There is another street I ride that has a substandard bike lane … not quite as bad as this one. I was nearly right hooked and smashed into the curb while I was in that bike lane. Now… I ride in the traffic lane on that street as much as possible.
According to the Federal Highway Administration, the minimum operating width of a bicycle is 48″. As such, I sincerely doubt that is a legal Bike Lane. Cities fear lawsuits…just sayin’.
They’ve done the same thing here in many places in San Mateo County and I’ve been wondering if they illicitly got grant funds to do it. Ours are generally not quite as bad as that picture but they’ve painted “bike lanes” that have parking permitted in the lane, that include the 12-18″ gutter in a 36″ wide “lane” and therefore have you either riding on a ridge, in the gutter, or halfway in the road, etc.
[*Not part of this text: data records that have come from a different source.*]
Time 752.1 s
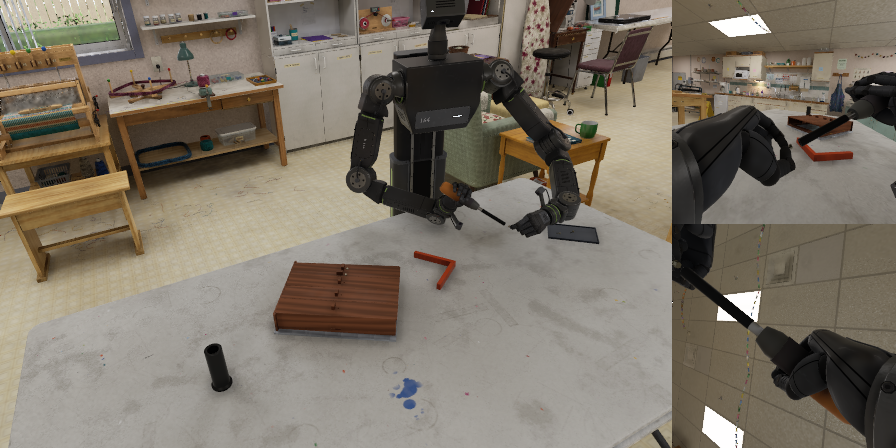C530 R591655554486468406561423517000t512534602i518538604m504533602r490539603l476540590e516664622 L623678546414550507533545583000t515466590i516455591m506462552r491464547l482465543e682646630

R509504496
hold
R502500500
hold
I *want* to say the document is the CA Higway Design Manual or something very similar?..A “bike lane” is a class II bikeway in CA if that helps w/the searching. There are additional required widths and so forth as well, depending on things like whether there is parallel parking next to the bike lane, the gutter pan has to be a certain width, if there is no GP the bike lane has got to be a minimum of 4′ (I *think*), etc. All sorts of good stuff in there.Edit: Heck, I just found it instead:
http://www.dot.ca.gov/hq/oppd/hdm/pdf/chp1000.pdfLooks like they’ve switched to metrics since I last read it!
I’m thinking the sidewalk is looking pretty good given what that bike lane looks like. And I agree with everyone else, that road looks narrow enough justing be two car lanes let alone squeezing in the obvious after thought of a bike lane. It would be better not to have that fallacy drawn on the road and just deal with riding in the right lane.